AST

The parser in the upcoming chapter is responsible for turning Tokens into an abstract syntax tree (AST). It is much nicer to work on the AST compared to the source text.

All JavaScript toolings work on the AST level, for example:

• A linter (e.g. ESLint) checks the AST for errors
• A formatter (e.g.prettier) prints the AST back to JavaScript text
• A minifier (e.g. terser) transforms the AST
• A bundler connects all import and export statements between ASTs from different files

In this chapter, let's construct a JavaScript AST by using Rust structs and enums.

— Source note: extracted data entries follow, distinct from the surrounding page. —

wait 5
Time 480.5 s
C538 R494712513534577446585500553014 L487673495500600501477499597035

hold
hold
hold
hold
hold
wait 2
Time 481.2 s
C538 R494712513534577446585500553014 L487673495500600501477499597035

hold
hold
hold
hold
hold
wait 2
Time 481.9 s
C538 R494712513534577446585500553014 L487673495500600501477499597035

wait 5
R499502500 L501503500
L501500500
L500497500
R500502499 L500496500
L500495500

Getting familiar with the AST

To get ourselves comfortable with an AST, let's visit ASTExplorer and see what it looks like. On the top panel, select JavaScript, and then acorn, type in var a and we will see a tree view and a JSON view.

{
  "type": "Program",
  "start": 0,
  "end": 5,
  "body": [
    {
      "type": "VariableDeclaration",
      "start": 0,
      "end": 5,
      "declarations": [
        {
          "type": "VariableDeclarator",
          "start": 4,
          "end": 5,
          "id": {
            "type": "Identifier",
            "start": 4,
            "end": 5,
            "name": "a"
          },
          "init": null
        }
      ],
      "kind": "var"
    }
  ],
  "sourceType": "script"
}

Since this is a tree, every object is a node with a type name (e.g. Program, VariableDeclaration, VariableDeclarator, Identifier). start and end are the offsets from the source.

estree

estree is a community standard grammar specification for JavaScript, it defines all the AST nodes so different tools can be compatible with each other.

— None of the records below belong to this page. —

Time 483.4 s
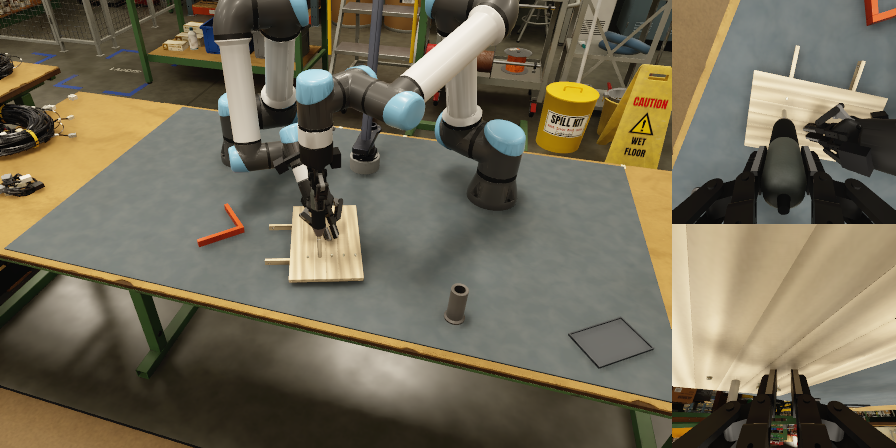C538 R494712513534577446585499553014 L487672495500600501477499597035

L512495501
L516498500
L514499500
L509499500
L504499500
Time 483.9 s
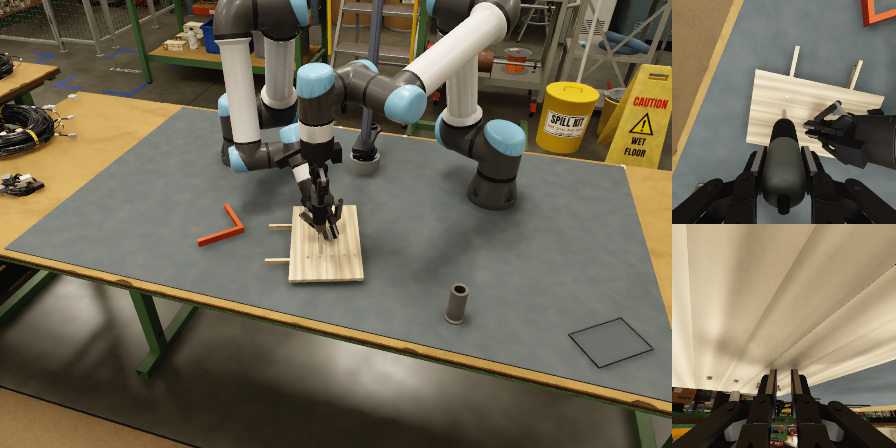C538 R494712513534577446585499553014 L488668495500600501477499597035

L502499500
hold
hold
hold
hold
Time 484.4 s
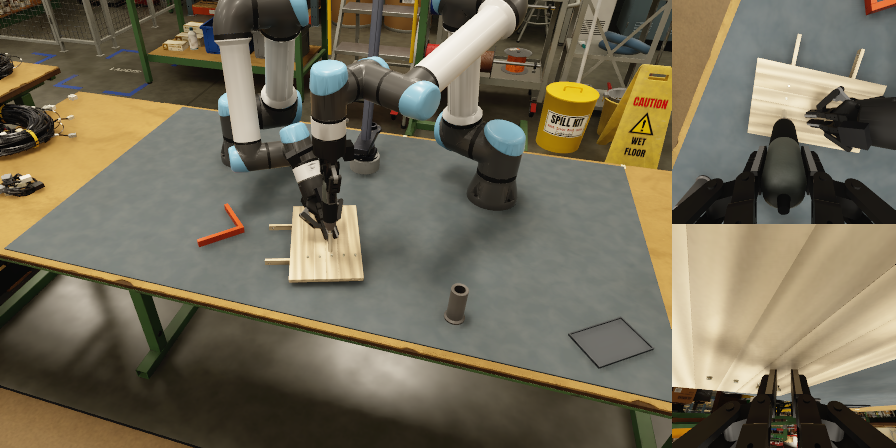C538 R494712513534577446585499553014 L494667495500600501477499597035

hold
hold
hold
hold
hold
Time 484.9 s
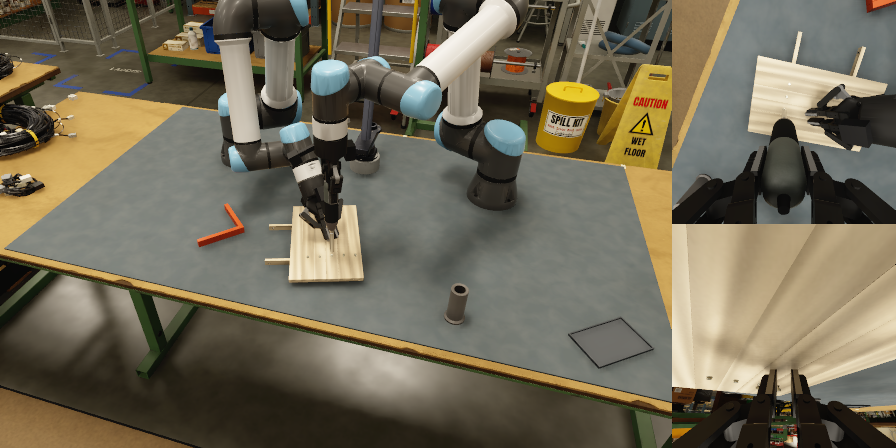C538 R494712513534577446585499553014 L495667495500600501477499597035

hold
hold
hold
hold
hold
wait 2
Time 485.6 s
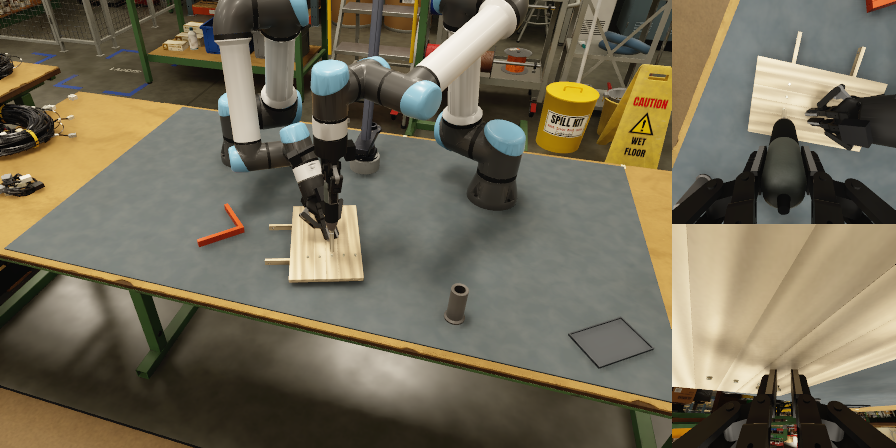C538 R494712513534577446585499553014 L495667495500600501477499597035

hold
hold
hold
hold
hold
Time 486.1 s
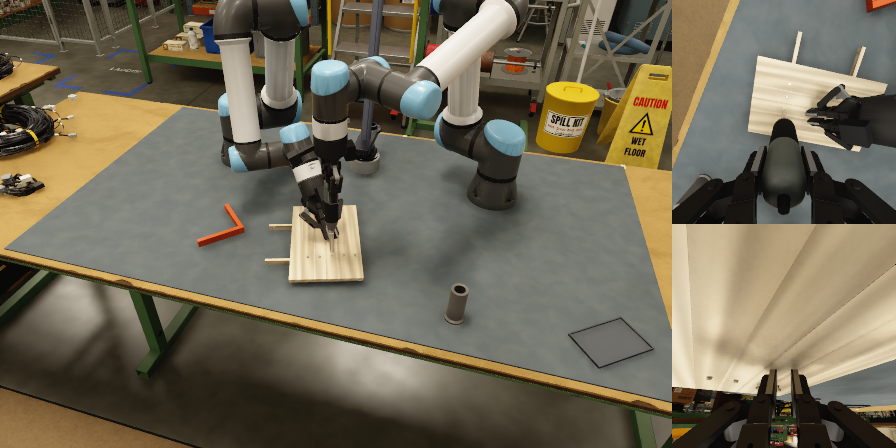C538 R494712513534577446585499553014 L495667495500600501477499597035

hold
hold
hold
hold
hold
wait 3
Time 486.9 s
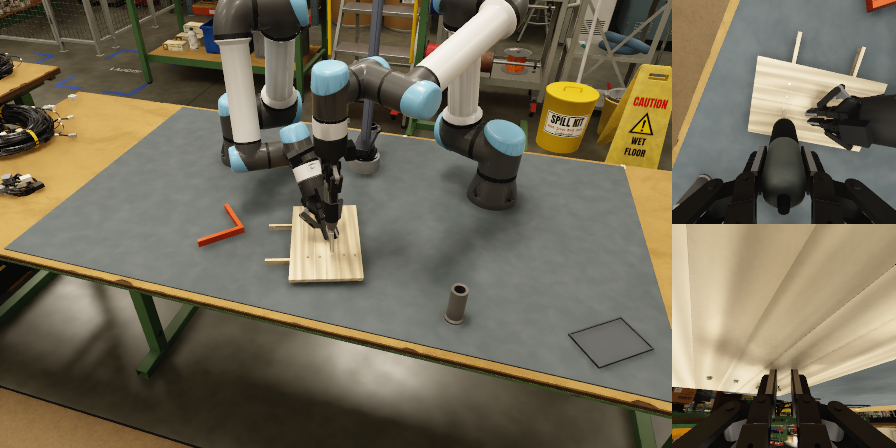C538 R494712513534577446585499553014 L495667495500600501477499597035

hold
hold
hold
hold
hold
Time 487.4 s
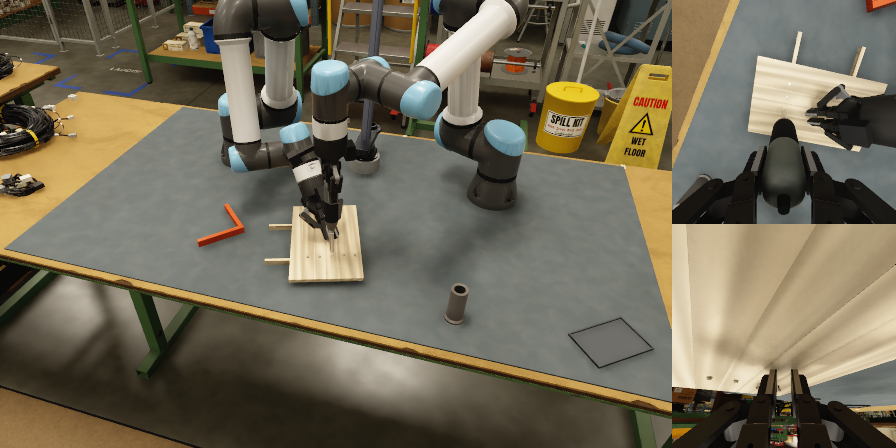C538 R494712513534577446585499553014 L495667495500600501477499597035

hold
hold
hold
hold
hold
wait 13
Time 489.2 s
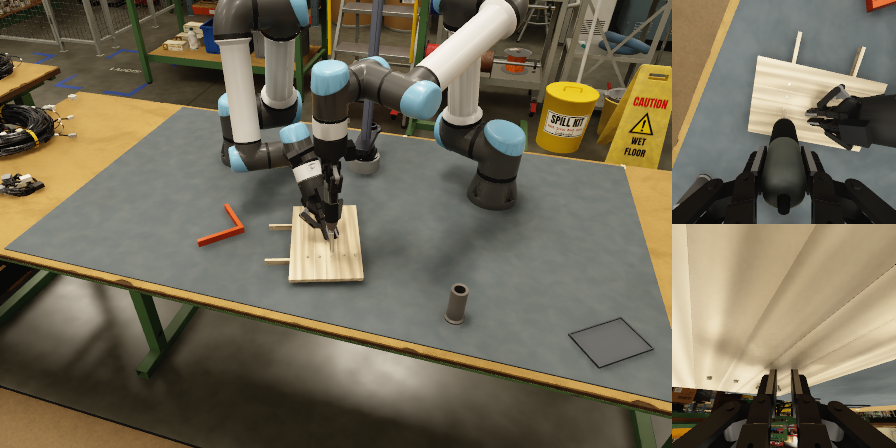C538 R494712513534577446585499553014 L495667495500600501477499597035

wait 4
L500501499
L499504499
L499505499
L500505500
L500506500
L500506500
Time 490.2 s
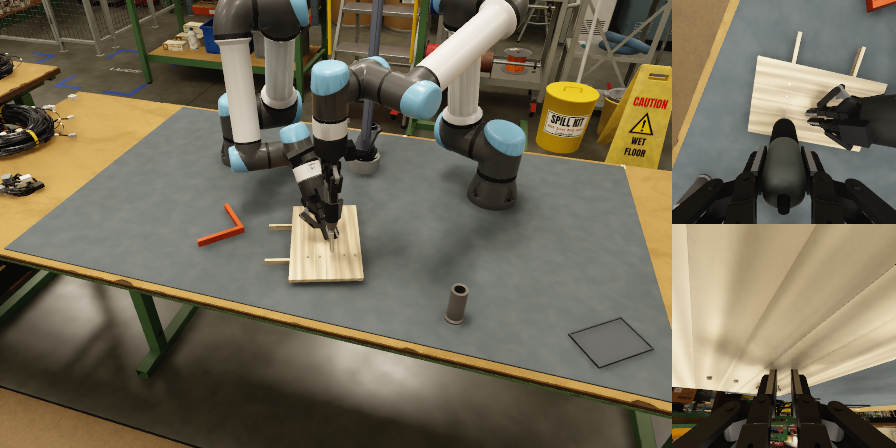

The basic building block for any AST node is the Node type:

#[derive(Debug, Default, Clone, Copy, Serialize, PartialEq, Eq)]
pub struct Node {
    /// Start offset in source
    pub start: usize,

    /// End offset in source
    pub end: usize,
}

impl Node {
    pub fn new(start: usize, end: usize) -> Self {
        Self { start, end }
    }
}

AST for var a is defined as

pub struct Program {
    pub node: Node,
    pub body: Vec<Statement>,
}

pub enum Statement {
    VariableDeclarationStatement(VariableDeclaration),
}

pub struct VariableDeclaration {
    pub node: Node,
    pub declarations: Vec<VariableDeclarator>,
}

pub struct VariableDeclarator {
    pub node: Node,
    pub id: BindingIdentifier,
    pub init: Option<Expression>,
}

pub struct BindingIdentifier {
    pub node: Node,
    pub name: String,
}

pub enum Expression {
}

Rust does not have inheritance, so Node is added to each struct (this is called "composition over Inheritance").

Statements and Expressions are enums because they will be expanded with a lot of other node types, for example:

pub enum Expression {
    AwaitExpression(AwaitExpression),
    YieldExpression(YieldExpression),
}

pub struct AwaitExpression {
    pub node: Node,
    pub expression: Box<Expression>,
}

pub struct YieldExpression {
    pub node: Node,
    pub expression: Box<Expression>,
}

The Box is needed because self-referential structs are not allowed in Rust.

INFO

JavaScript grammar has a lot of nuisances, read the grammar tutorial for amusement.

Rust Optimizations

Memory Allocations

We need to look out for heap-allocated structs such as Vec and Box because heap allocations are not cheap.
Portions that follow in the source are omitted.